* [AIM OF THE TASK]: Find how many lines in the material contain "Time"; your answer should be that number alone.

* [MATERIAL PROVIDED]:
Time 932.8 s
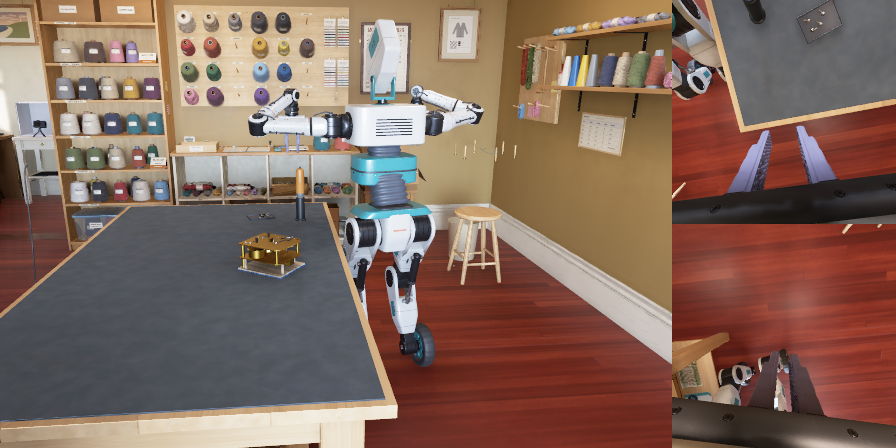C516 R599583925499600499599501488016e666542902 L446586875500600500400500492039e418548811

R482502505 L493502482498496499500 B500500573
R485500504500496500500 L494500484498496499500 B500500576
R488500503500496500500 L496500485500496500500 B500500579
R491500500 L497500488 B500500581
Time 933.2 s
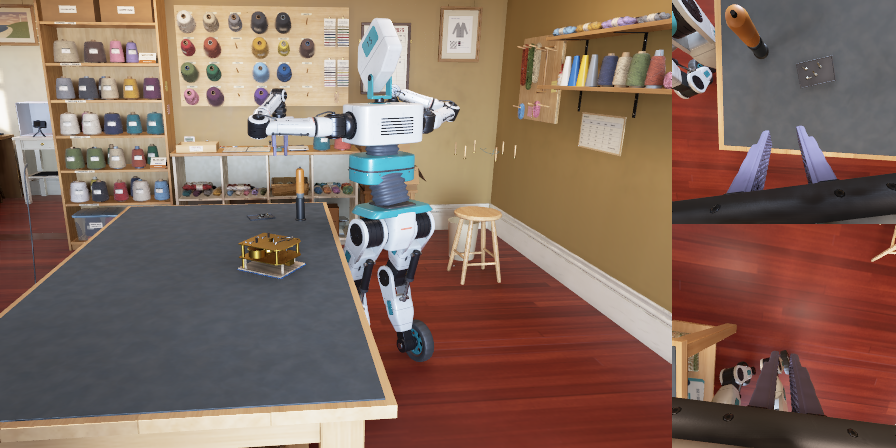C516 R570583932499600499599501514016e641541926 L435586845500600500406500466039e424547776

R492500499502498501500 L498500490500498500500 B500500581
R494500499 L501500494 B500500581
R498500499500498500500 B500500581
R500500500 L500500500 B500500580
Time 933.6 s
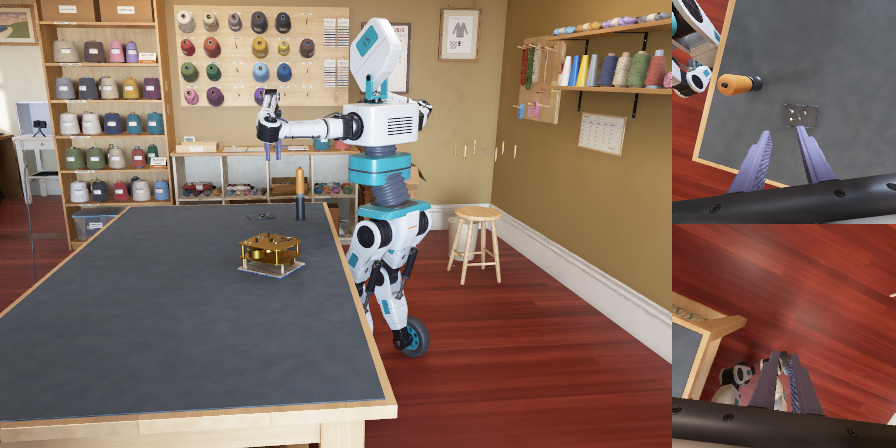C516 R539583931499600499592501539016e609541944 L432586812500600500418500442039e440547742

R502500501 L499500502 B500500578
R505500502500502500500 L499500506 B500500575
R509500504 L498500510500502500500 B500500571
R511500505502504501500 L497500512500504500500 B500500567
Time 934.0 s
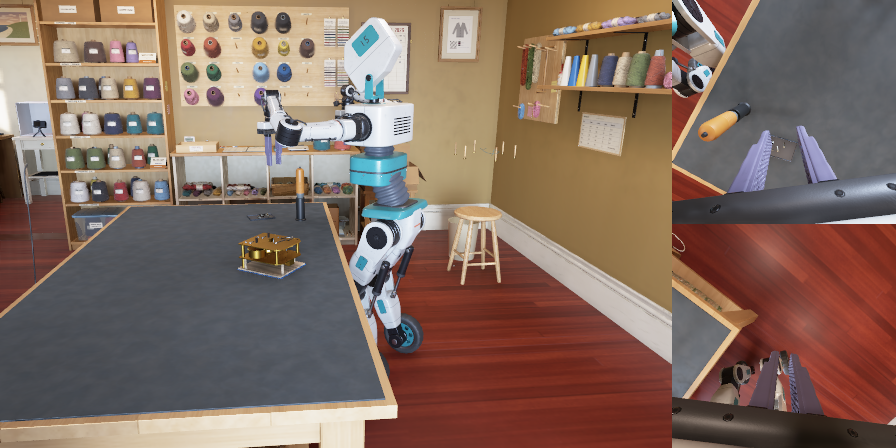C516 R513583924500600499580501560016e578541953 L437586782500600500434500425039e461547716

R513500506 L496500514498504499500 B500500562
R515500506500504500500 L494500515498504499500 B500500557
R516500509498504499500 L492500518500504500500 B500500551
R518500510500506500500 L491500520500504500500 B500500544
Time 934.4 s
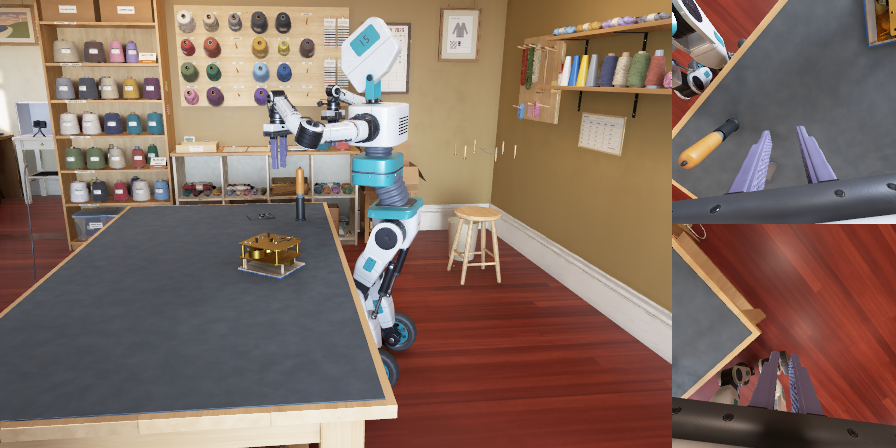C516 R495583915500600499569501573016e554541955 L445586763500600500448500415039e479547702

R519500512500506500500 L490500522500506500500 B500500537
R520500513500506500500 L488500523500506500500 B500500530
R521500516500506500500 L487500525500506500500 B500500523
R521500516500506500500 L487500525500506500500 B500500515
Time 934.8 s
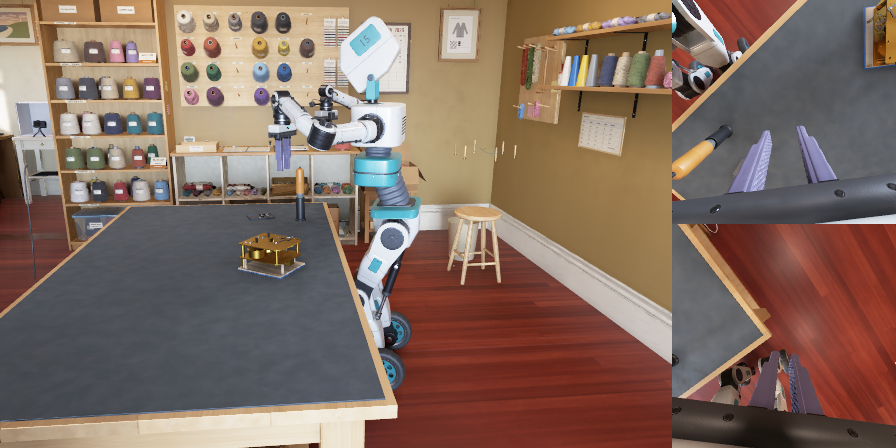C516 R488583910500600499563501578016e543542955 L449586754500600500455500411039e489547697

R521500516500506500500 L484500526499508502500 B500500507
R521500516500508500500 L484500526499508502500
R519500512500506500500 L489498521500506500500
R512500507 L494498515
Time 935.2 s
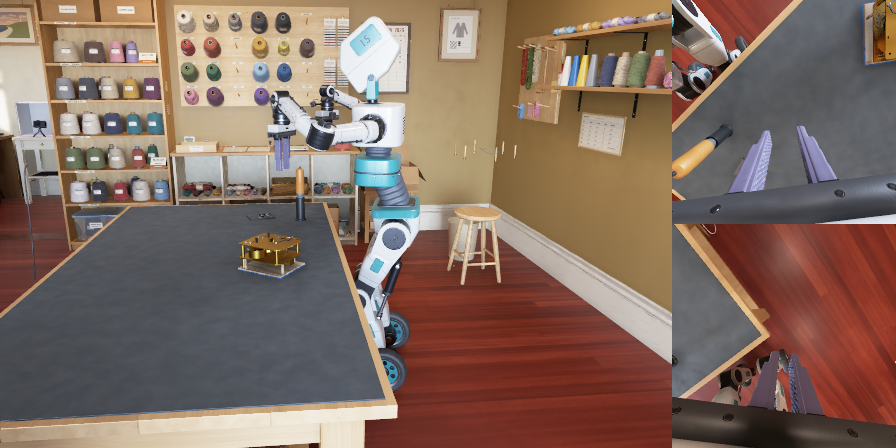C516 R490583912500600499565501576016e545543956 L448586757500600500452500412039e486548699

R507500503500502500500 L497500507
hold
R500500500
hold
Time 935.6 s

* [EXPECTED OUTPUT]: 8